RQC Seminar

123rd RQC Seminar

  • Speaker

    Dr. Lev Ioffe
    ( Google Quantum AI )

  • Date

    16:00-17:00, June 12, 2024 (Wednesday)

  • Venue

    Hybrid(ZOOM・ Room S507 at Wako S51 Chem. & Mat.Phys. Bldg.)

  • Title

    NISQ effort: present and future.

  • Inquiries

    rqc_info[at]ml.riken.jp

Abstract
Presently quantum computers contain ~100 qubits whose lifetime is roughly four order of magnitude longer than the time of gate operation. In the near future we expect both the number of qubits and life time to increase by the factors of 2-5 but hardly more. Can we learn something valuable from such machines? I will argue that these, very imperfect and noisy computers can address a number of fundamental physics problems that are difficult (if not impossible) to simulate on a classical computer.
I will begin by a quick review of the superconducting quantum chips and their limitations.
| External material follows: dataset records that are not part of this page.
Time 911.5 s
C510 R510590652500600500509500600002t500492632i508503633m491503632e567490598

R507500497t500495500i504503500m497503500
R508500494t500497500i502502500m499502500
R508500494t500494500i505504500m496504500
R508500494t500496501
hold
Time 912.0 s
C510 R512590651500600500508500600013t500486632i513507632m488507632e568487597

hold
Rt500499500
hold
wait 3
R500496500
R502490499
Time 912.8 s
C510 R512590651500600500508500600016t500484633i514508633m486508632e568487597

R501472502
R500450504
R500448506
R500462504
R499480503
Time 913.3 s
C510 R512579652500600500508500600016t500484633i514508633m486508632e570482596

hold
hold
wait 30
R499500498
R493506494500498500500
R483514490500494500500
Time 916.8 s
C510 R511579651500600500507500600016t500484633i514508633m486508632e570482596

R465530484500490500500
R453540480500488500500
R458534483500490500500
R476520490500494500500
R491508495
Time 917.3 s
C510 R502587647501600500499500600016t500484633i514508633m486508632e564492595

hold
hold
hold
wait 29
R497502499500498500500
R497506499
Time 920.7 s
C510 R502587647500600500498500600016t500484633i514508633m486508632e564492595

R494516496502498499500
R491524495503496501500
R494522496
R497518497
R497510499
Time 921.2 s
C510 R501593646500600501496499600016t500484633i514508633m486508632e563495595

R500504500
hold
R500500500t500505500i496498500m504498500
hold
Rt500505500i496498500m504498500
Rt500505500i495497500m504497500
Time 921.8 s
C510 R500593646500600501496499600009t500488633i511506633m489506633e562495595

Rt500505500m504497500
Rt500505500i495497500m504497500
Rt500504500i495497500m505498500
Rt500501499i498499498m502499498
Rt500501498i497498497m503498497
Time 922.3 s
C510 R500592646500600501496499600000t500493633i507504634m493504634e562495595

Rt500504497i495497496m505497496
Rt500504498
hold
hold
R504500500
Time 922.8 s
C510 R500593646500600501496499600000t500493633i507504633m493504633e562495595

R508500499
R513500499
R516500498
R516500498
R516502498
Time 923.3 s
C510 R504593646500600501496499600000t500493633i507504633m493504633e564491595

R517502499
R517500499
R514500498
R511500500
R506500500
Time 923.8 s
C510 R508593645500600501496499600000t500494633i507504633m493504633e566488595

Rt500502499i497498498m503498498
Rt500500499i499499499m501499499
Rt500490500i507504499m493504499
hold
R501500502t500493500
I will then discuss what physical systems are 'natural' for the simulation on these devices: spin liquids, spin diffusion, bose liquids (with and without magnetic fields) and what are the outstanding fundamental problems that one might address. In the second part of the talk I will describe the recent discovery that Google team made while simulating one of these problems: formation of the bound states in pseudo one dimensional chains and their completly unexpected stability in non-intergable systems. Finally I discuss in more detail the easiest of the unsolved problems from the list above: decay of high energy states. I will show that computations in different limits give contradictory results while numerical results do not agree with any expectations making this problem very attractive for simulation by quantum hardware.